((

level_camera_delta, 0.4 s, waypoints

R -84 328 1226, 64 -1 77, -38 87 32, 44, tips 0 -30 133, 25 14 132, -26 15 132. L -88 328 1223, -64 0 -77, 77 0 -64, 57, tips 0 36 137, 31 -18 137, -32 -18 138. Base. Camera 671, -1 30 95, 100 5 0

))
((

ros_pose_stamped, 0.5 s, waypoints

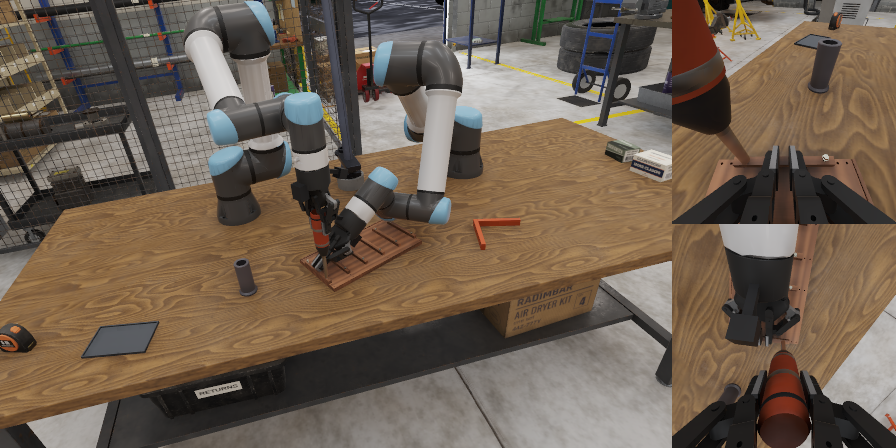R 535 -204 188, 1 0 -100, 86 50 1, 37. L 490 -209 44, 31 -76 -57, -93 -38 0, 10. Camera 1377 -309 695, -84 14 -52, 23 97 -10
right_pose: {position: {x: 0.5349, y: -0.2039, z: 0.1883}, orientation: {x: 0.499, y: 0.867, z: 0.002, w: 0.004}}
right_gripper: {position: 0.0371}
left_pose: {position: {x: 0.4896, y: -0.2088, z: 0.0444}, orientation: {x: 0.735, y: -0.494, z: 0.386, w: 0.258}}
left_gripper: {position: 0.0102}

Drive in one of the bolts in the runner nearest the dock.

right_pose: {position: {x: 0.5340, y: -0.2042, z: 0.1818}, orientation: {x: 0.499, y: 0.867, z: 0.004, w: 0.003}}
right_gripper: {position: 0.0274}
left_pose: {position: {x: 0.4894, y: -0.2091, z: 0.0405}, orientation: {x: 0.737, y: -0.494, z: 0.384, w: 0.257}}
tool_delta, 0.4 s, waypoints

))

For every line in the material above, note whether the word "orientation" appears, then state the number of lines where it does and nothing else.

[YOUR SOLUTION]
4